Distance between a point $x \in \mathbb R^2$ and $x_1^2+x_2^2 \le 4$ 
Let $S=\{(x_1,x_2):x_1^2+x_2^2\le 4\}$. Let $f(y)=\inf\{||y-x||:x\in S\}$. Find $f$ explicitly.

This is the $f(y)$  I got so far 
$$\inf \left\{ \sqrt{(y_1-x_1)^2+(y_2-x_2)^2}:(x_1+x_2) \in S \right\}$$
How do I relate $f(y)$ with $x_1^2+x_2^2\le 4\}$?
 A: The answer is $f(y)= 0 $ if $y\in S$ obviously. If $y\notin S,$ due to the symmetry of $S$ we have that $f(y)=(1-\lambda)\|y\|,$ were $\lambda$ is the greatest positive number such that $\lambda y \in S.$ We have $\lambda y \in S$ iff $\|\lambda y\|\leq 2,$ whcih results in $\lambda = \frac{2}{\|y\|}.$ Hence, you have 
$$f(y)= (1-\frac{2}{\|y\|})\|y\|= \|y\|-2,$$ if $y\notin S.$
A: $$f (\mathrm y) := \max \left( 0, \|\mathrm y\|_2 - 2 \right) = \begin{cases} 0 & \text{if } \|\mathrm y\|_2 \leq 2\\ \|\mathrm y\|_2 - 2 & \text{if } \|\mathrm y\|_2 \geq 2\end{cases}$$

Proof
The case $\|\mathrm y\|_2 \leq 2$ is trivial.
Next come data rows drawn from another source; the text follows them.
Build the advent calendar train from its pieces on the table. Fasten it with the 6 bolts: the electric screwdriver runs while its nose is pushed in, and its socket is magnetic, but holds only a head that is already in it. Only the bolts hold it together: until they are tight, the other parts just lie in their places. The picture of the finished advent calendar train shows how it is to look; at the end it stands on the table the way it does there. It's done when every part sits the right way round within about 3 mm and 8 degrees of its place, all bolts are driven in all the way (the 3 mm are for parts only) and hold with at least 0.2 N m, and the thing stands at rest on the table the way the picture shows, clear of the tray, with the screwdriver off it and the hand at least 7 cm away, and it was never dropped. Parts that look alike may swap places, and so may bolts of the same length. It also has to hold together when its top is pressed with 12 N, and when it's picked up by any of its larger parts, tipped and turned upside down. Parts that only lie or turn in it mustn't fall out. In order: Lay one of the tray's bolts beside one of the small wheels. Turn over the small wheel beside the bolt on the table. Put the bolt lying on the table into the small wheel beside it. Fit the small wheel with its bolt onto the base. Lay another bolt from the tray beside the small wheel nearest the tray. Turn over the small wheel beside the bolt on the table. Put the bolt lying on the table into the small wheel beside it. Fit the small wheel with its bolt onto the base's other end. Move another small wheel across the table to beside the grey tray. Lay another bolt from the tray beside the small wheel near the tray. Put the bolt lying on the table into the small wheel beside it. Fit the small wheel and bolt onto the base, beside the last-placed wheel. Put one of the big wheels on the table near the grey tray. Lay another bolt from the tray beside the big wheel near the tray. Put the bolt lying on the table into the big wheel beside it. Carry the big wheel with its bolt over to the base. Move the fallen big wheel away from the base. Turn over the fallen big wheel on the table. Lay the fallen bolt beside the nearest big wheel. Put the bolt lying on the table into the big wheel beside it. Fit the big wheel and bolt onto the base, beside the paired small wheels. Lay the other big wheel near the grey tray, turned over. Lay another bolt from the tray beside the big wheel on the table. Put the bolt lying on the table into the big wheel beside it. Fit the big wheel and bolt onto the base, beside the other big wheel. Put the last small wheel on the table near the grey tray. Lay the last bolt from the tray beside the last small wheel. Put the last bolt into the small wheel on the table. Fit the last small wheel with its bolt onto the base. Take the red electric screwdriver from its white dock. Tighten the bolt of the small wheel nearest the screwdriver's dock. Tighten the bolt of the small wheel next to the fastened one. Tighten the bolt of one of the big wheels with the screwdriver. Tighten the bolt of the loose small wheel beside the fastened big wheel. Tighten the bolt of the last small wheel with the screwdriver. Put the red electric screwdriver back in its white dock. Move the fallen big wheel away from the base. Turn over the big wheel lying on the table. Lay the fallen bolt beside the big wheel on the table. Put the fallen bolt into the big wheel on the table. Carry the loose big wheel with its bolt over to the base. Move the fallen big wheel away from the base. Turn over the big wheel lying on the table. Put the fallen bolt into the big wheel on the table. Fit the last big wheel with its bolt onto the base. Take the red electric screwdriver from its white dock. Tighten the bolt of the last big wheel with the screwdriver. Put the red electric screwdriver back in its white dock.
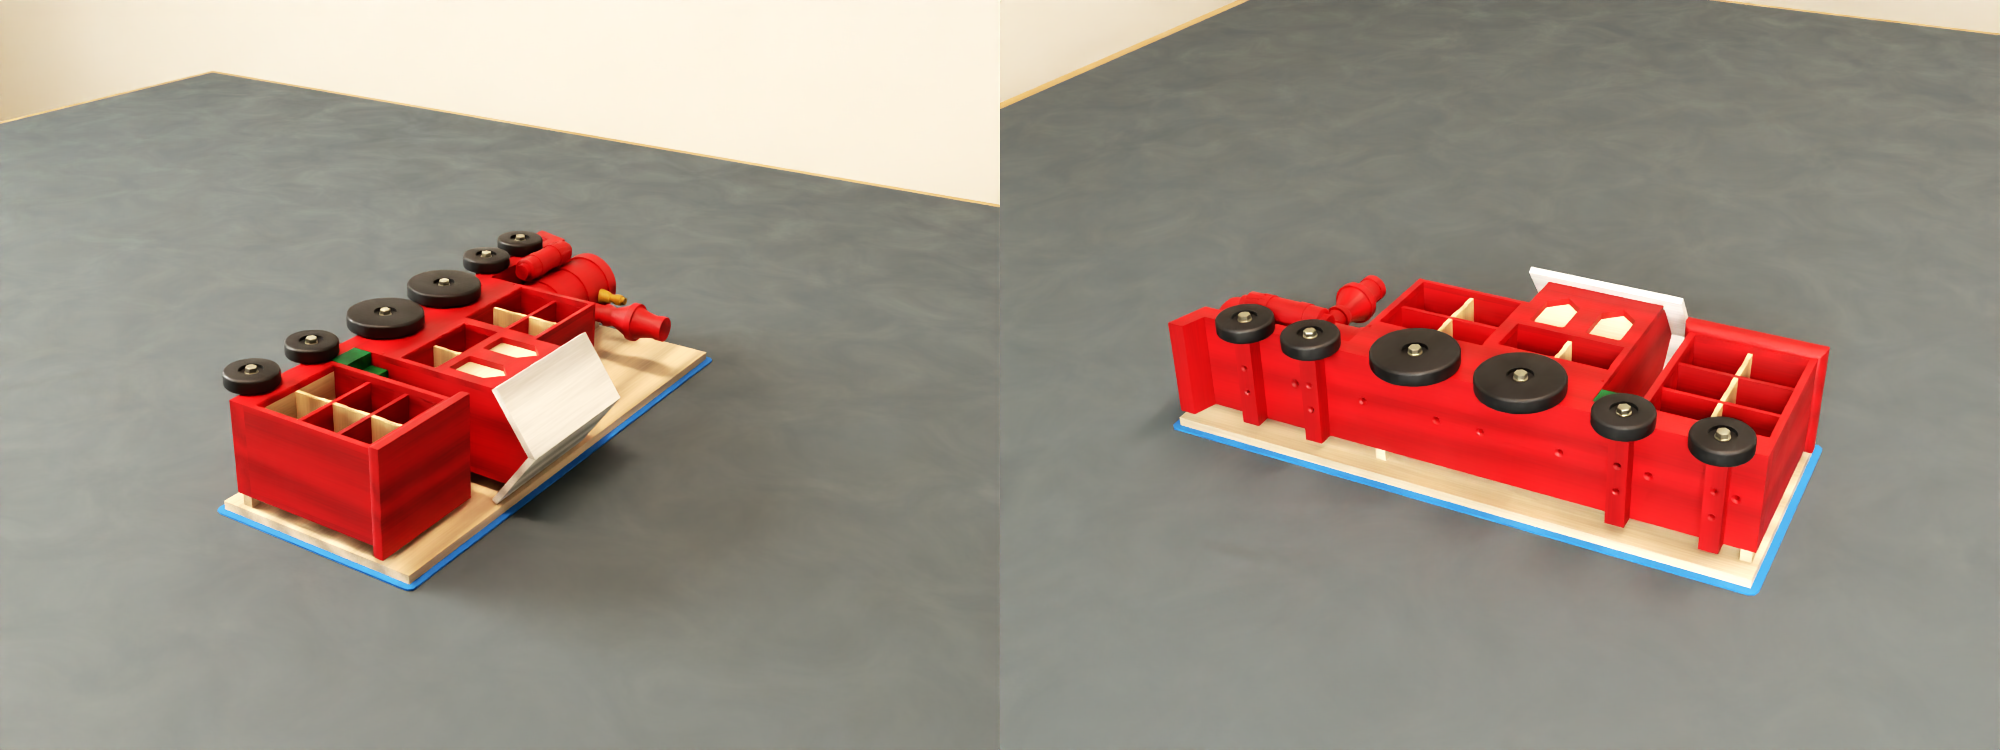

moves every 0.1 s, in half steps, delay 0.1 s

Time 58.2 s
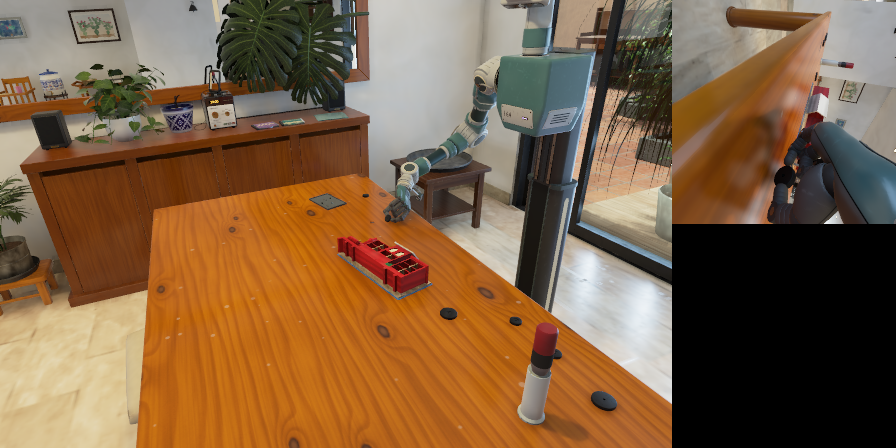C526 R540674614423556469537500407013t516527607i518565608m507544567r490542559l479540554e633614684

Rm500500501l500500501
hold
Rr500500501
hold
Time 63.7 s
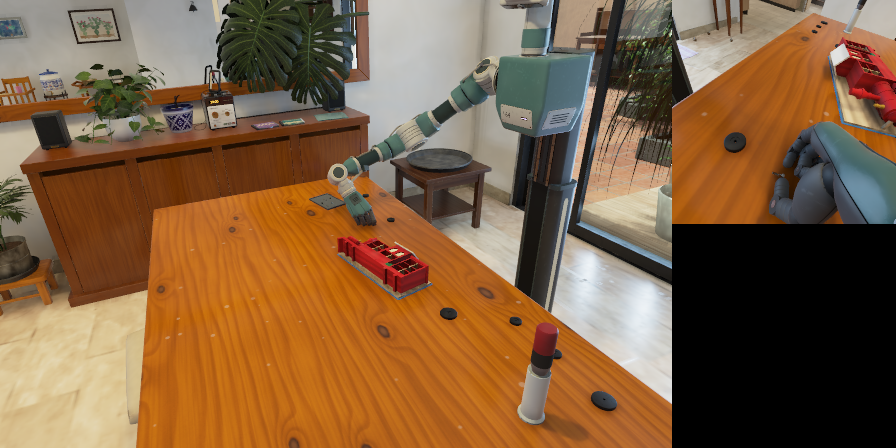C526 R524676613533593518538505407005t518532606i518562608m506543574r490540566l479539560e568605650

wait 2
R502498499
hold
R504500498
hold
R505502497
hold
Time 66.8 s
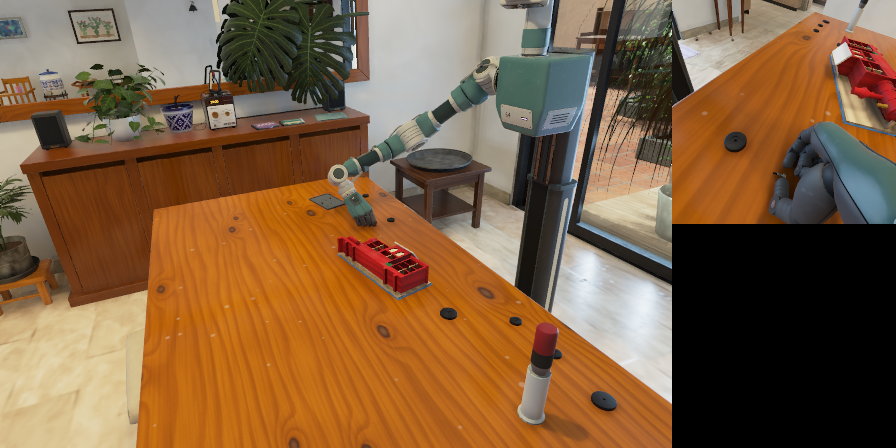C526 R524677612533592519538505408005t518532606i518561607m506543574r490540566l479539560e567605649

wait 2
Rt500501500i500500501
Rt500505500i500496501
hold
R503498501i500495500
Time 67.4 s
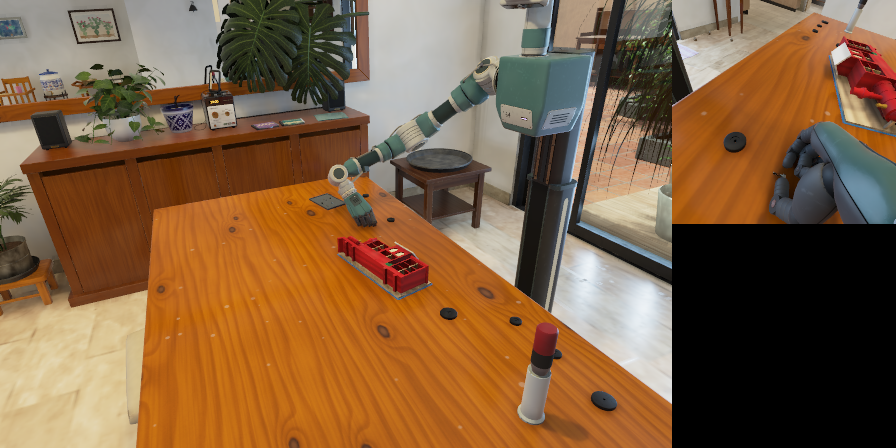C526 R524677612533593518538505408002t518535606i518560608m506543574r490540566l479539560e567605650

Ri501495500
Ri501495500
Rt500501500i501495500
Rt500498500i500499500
If $\|\mathrm y\|_2 \geq 2$, the squared Euclidean distance between $\rm y$ and the disk is equal to the squared Euclidean distance between $\rm y$ and the disk's boundary, i.e., a circle of radius $2$.
$$\begin{array}{ll} \text{minimize} & \| \mathrm y - \mathrm x \|_2^2\\ \text{subject to} & \| \mathrm x \|_2 = 2\end{array}$$
Note that
$$\begin{array}{rl} \| \mathrm y - \mathrm x \|_2^2 &= \| \mathrm y \|_2^2 - 2 \langle \mathrm x , \mathrm y \rangle + \| \mathrm x \|_2^2 \\ &\geq \| \mathrm y \|_2^2 - 2 \| \mathrm x \|_2 \| \mathrm y \|_2 + 4\\ &= \| \mathrm y \|_2^2 - 4 \| \mathrm y \|_2 + 4\\ &= \left( \| \mathrm y \|_2 - 2 \right)^2\end{array}$$
where the Cauchy-Schwarz inequality was used. Hence, $$\| \mathrm y - \mathrm x \|_2 \geq \| \mathrm y \|_2 - 2$$
A: Basic approach. Do this geometrically.  Visualize $S$ as a set on the Cartesian plane with coordinates $(x_1, x_2)$.  What does this set look like?  Then observe that $f(y)$, for any point $y$ in the plane, denotes the infimum (the greatest lower bound, in other words) of the distance from $y$ to any point in $S$.  That is to say, $f(y)$ is the length of the shortest line joining $y$ to $S$.
Can you give an explicit expression for the length of this line?